As a business owner, respond to people. Don't rely on an intern or PR company to make the search and contact. Do it yourself. Be yourself. Find someone who has a problem. Find out more about the problem by engaging in conversation. Solve it. Learn from it. Then tell people what you learned. You might have had such exchanges over the years via letters, phone calls, and underlings. But now the conversation will occur in public, as will your education.

As with free speech itself, what we say isn't as important as the system that enables us to say it. That system requires that everything about you, your product, your business, and your message, has a place online with a permanent address so people can search and find you, then point to you, respond to you, and even distribute what you have to say.

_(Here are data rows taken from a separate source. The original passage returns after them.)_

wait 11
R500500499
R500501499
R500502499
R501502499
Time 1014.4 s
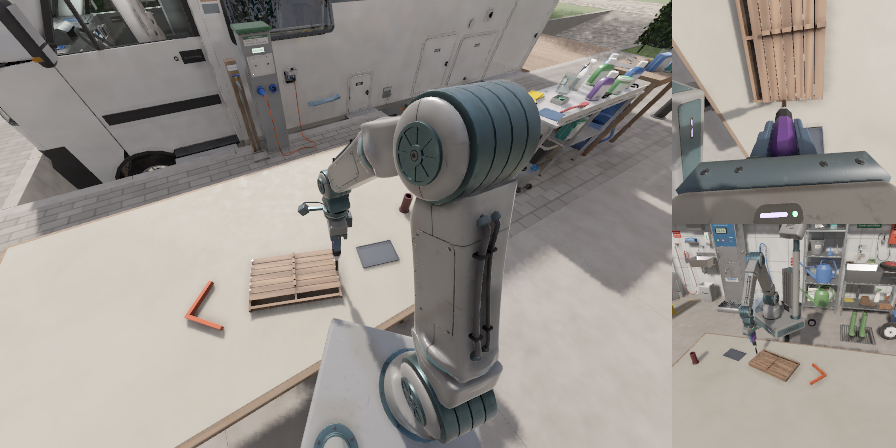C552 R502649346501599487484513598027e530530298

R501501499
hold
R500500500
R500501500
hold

DO WHAT YOU DO BEST AND LINK TO THE REST:

Do what you do best and link to the rest. The link forces specialization. The specialization fosters collaboration. Specialization creates a demand for quality.

Explosive web companies don't charge what the market will bear - they charge as little as they can bear.

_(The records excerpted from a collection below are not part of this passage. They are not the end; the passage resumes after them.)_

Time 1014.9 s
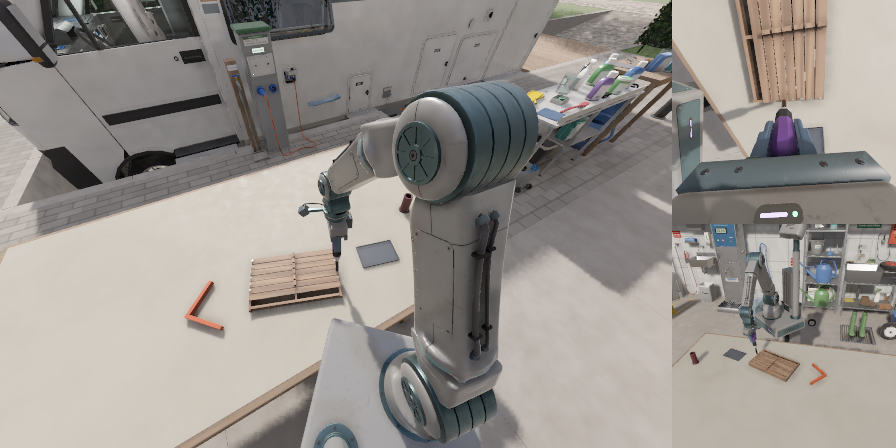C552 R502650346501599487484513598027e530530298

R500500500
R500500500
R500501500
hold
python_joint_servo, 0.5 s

Today's "Web 2.0" method for growth is to forgo paying for marketing and instead create something so great that users distribute it.

Networks are built atop platforms. A platform enables. It helps build value. If it is open and collaborative, those users may in turn add value to the platforms.

Facebook didn't translate its own Spanish and German versions: it created a platform for translation and handed the task to its users, who did the work for free.

USERS: "Can I use your platform to build my own business?" The correct answer is yes.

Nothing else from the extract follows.